- The Black Community
- Human Struggle
- The Fortitude To Overcome It
As we surpassed 100 Films in the Blax-Movie department at the close of this historic year, it's only fitting we honor the victorious campaign from the next Commander In Chief Barack Obama by giving our loyalists the most comprehensive documentary on The Civil Rights Movement..... Eyes On The Prize.
'Eyes' executive producer and founder of reknowned production company Blackside Inc. Henry Hampton covered a human struggle on film his company would soon face after his untimely death in 1998.
In this 14-hour epic series, there was footage used from over 80 sources and 95 photography archives and use in upwards of 100 songs including the AOL-owned "Happy Birthday" which was written in 1893 (AOL was founded in 1983).
Quick story: Birch Tree Group Limited was hired by publisher The Summy Company to secure the copyright to "The Birthday Song". The song was a variation of "Good Morning To All" written by Patti and Mildred Hill who sang this jingle to kindergartners in the morning.
In 1990, the rights were sold to Time-Warner Corporation once they bought The Summy Company for $15 million. Eyes On The Prize debuted in 1988 to the highest critical acclaim garnering every award under the sun. In one of the episodes, Dr. Martin Luther King, Jr. was slightly dejected about the struggle when someone comes in with a cake singing "that song".
The word is AOL charges $10,000 for any performance of "Happy Birthday", an example being that included in "Eyes On The Prize". Mr. Henry Hampton died on November 22, 1998 of myelodysplasia. 27 days prior, both houses of Congress passed what is referred to as "The Mickey Mouse Protection Act" (ain't that some shit?) which extended copyright terms to 'corporate authorships' for an additional 20 years up to 120 years after the date of publication.
Corporate authorship copywritten works are locked and loaded throughout Eyes On The Prize, to the tune of $951,000 assessed for research costs and clearance fees.
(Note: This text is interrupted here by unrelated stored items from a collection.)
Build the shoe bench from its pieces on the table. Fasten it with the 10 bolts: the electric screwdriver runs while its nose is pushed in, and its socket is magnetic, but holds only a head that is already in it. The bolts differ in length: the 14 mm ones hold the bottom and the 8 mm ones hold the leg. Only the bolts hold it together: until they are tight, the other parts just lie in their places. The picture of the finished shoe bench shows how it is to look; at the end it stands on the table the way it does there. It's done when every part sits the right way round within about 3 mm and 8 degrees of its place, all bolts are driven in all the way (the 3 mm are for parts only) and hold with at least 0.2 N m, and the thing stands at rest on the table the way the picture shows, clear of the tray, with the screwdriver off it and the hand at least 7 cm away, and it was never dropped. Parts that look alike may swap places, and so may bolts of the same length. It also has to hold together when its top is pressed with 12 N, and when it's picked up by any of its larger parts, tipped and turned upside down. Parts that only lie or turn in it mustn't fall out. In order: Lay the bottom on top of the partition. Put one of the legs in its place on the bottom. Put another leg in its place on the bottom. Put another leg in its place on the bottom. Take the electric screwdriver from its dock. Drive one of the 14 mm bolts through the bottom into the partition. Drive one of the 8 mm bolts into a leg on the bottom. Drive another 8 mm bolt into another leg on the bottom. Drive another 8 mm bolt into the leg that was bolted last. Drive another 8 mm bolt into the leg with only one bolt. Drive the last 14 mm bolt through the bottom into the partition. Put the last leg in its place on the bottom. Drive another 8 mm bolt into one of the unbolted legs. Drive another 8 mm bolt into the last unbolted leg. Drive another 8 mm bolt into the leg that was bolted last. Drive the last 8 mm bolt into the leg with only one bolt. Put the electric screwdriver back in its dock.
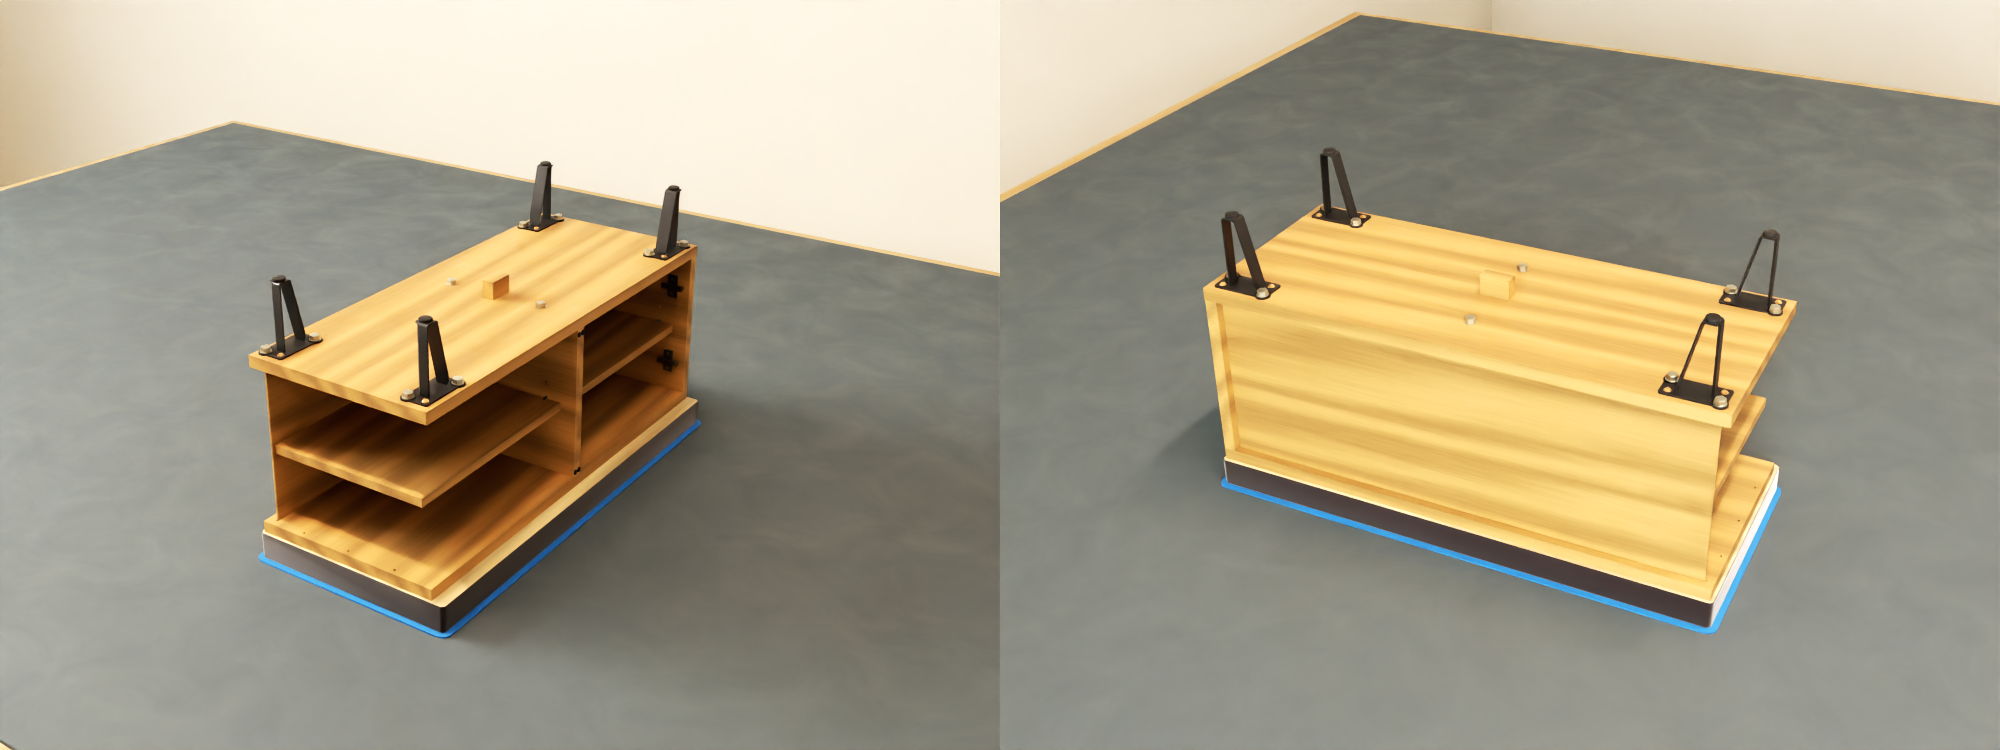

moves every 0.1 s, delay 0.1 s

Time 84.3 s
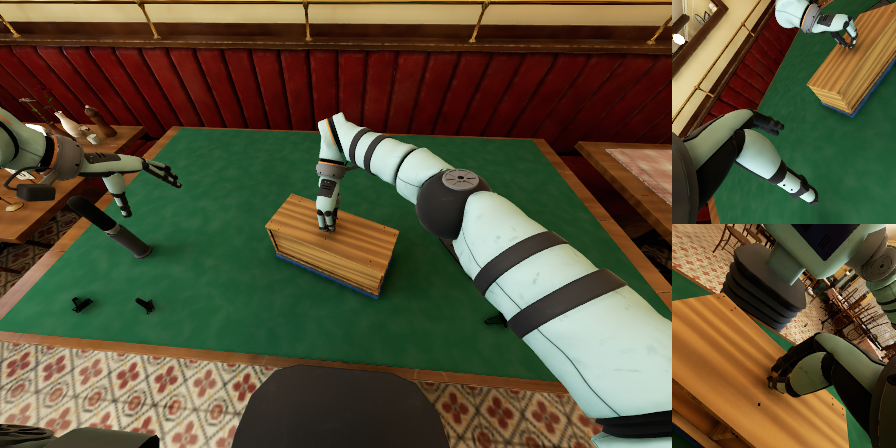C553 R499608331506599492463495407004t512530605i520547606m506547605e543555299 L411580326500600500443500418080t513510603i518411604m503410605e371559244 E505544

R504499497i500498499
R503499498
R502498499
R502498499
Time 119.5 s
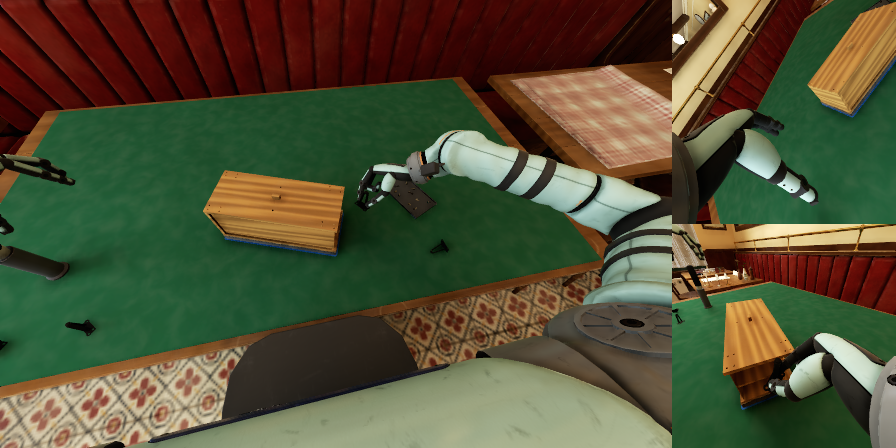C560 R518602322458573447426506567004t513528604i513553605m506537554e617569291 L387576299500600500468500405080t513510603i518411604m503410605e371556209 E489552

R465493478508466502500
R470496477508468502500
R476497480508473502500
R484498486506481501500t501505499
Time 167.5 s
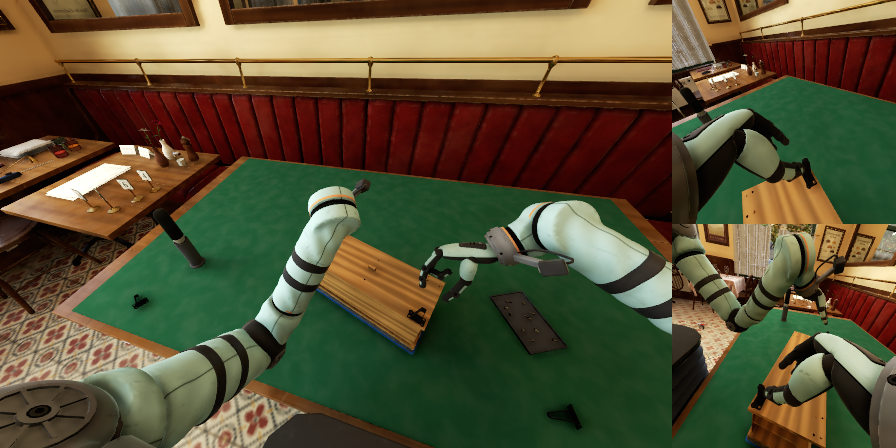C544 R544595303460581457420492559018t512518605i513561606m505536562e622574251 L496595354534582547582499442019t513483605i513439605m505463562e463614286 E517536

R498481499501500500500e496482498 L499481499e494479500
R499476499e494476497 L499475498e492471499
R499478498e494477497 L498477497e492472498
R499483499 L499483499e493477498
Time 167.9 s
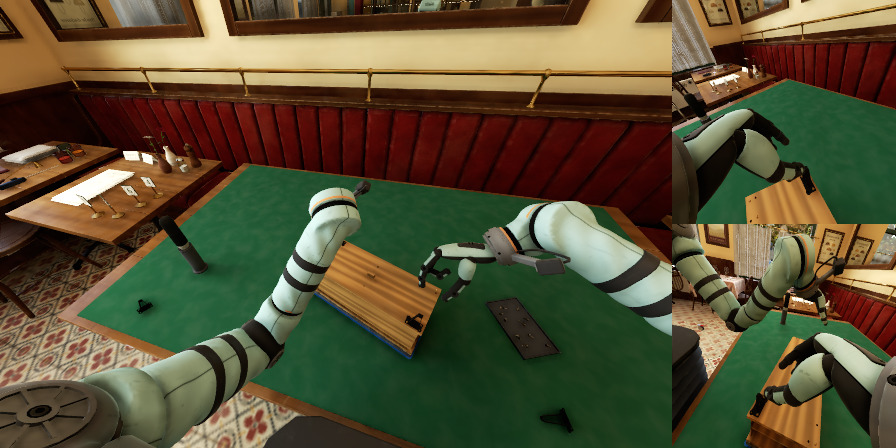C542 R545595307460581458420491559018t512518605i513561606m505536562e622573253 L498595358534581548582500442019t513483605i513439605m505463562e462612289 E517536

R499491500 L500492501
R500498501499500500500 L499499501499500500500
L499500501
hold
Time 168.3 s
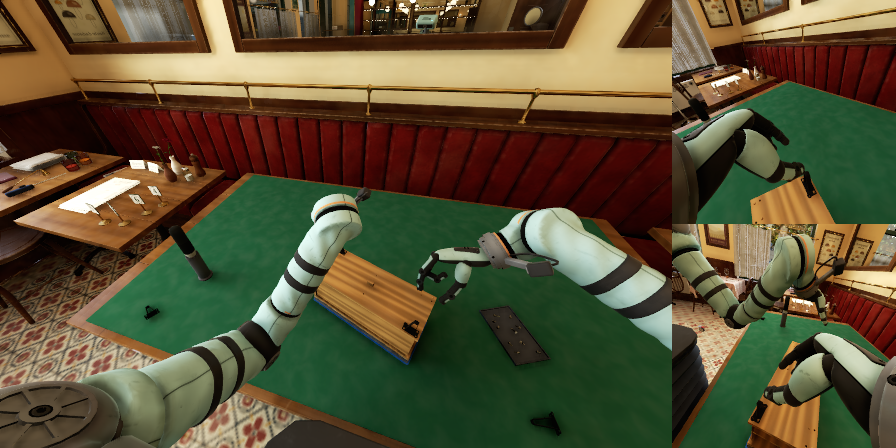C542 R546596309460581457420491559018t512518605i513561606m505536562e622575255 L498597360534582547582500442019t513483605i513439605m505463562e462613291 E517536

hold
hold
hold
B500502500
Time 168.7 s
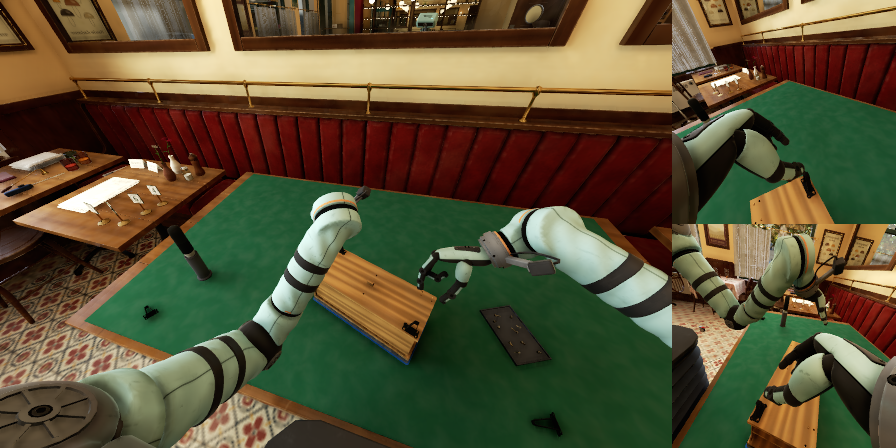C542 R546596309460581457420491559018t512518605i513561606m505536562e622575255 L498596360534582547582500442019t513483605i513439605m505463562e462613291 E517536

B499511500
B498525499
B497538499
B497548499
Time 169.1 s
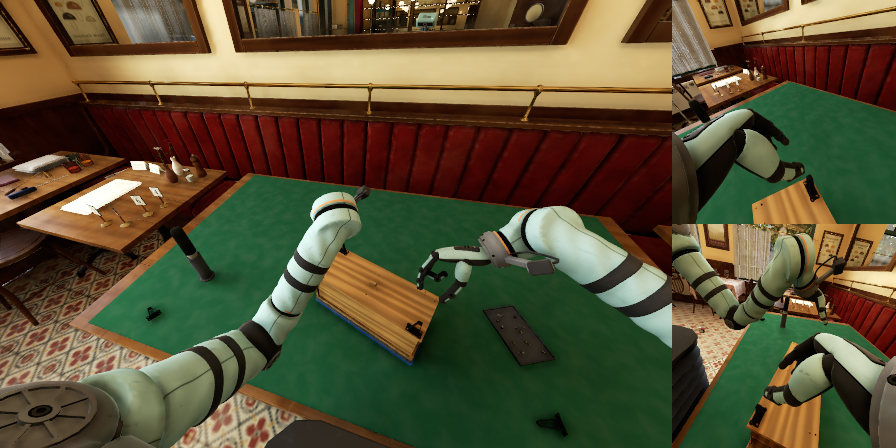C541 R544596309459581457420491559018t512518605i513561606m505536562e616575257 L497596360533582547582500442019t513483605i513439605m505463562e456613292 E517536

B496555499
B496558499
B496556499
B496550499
After Hampton's passing and the "new" Mickey Mouse act, the copyright holders of the most meaningful footage in that documentary saw to it those archives got buried for 11 years.
After The Ford Foundation kicked out some greenbacks to cover a large portion of the clearance fees, the project is still not only hard to obtain, but it in some respects is considered digital contraband in the file-sharing world.
You know what though? We don't give a damn (except only for a domestic wide re-release in the future from Blackside Inc). It's our duty here at Blaxploitation Pride to play our part in that struggle and this piece here is the award-winning subject taking place center stage.
Note: I attempted to capture some poignant photos to preview for the post but ended up snapping close to 60 photos and that was just THE FIRST EPISODE.
Get in to this. One million dollars worth of copyrights but priceless in the freezing of such a flammable time of social bravery in the fight for justice and equal opportunity such as someday running for President and possibly winning that race. (We ain't playin' up in here!!)